Au cours de sa visite, le premier ministre annonça une aide de 76 millions d'euros pour lutter contre l'épidémie de chikungunya. Soixante millions seront consacrés aux entreprises, neuf millions seront destinés à la recherche sur le virus et sept millions d'euros pour l'aide sanitaire, s'ajoutant aux quinze millions d'euros du plan de lutte et de prévention qui furent annoncés dès le 15 février.

L'épidémie en Réunion a un effet de loupe sur la crise des services médicaux en métropole: engorgement des hôpitaux, manque de lits, manque de moyens et de personnel, défaillance de gestion des mêmes services et autorités sanitaires (ministère de la Santé, Institut de veille sanitaire, Direction régionale des affaires sanitaires et sociales, pour n'en nommer que quelques-uns).

Pour ne citer qu'un aspect des problèmes qui affligent les habitants de l'île, celle-ci se trouve, d'après le quotidien réunionnais Témoignages, dans une « véritable situation de crise dans la politique de l'habitat social. Une crise comme La Réunion n'en a jamais connue et dont les conséquences au quotidien se font lourdement sentir pour les personnes privées du droit au logement. ... le nombre de érémistes [bénéficiaires du revenu minimum d'insertion (RMI)], celui des personnes couvertes par la CMU [couverture maladie universelle] (un Réunionnais sur deux) ou encore le nombre d'illettrés. On met aussi l'accent sur le fort taux de chômage de l'île. Il y aurait bien sur le terrain au moins deux mondes à La Réunion : celle d'en bas qui vivote et celle d'en haut qui vit bien. »

Le quotidien poursuit : « Aux 25.000 ménages ayant déposé un dossier de demande de logement social auprès d'un ou plusieurs bailleurs, » s'ajoutent « 24.000 logements classés insalubres, tandis que la sur-occupation des logements, d'autre part, est un phénomène de plus en plus fréquent. »

Le nombre de bénéficiaires du RMI est d'environ 65.300 et 5.400 pour le Revenu de solidarité (RSO), avec une tendance à la hausse. Ces chiffres risquent d'augmenter fortement après l'épidémie de chikungunya. A long terme, les conséquences économiques et sociales sont inévitables.

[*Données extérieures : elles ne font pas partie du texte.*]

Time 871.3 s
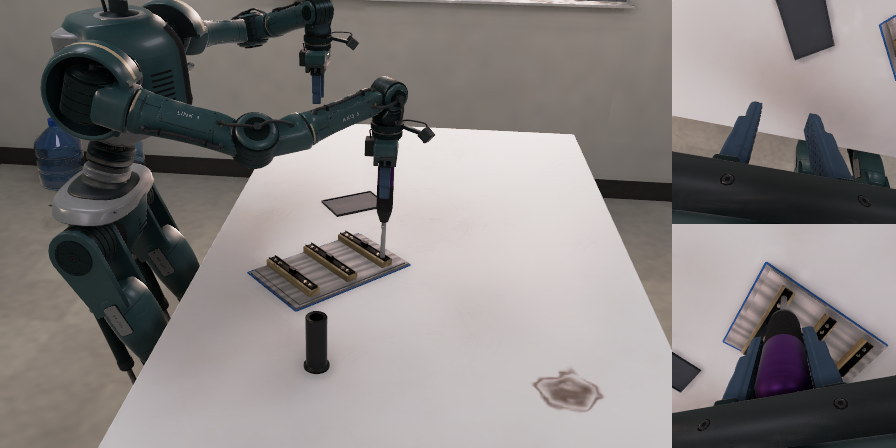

La Réunion connaît également des retards considérables dans le domaine des réseaux primaires d'assainissement. 35 pour cent des logements sont raccordés au tout-à-l'égout, contre près de 80 pour cent en métropole. Par contre un arrêté préfectoral du 12 novembre 2005 oblige tout occupant d'un terrain à éliminer de sa propriété eaux stagnantes, encombrants, détritus et broussailles. «À défaut, la commune pourra effectuer des travaux aux frais du propriétaire et lui infliger une lourde amende. »

Dans de telles conditions il paraît bien difficile de suivre les consignes du ministère de la Santé à savoir d'éliminer tous les récipients pouvant contenir de l'eau autour de la maison pour empêcher la prolifération d'un moustique qui se trouve partout. Une autre condition aggravante est le fait qu'une grande partie de la population ne dispose pas de revenus suffisants pour se protéger.

La réaction en catastrophe du gouvernement français devant une épidémie qu'il n'a pas été en mesure de prévenir, montre que l'élite dirigeante est consciente du discrédit de ses représentants politiques aux yeux de la population. La désintégration des services à tous les niveaux est l'expression extrême du développement de la situation générale en France.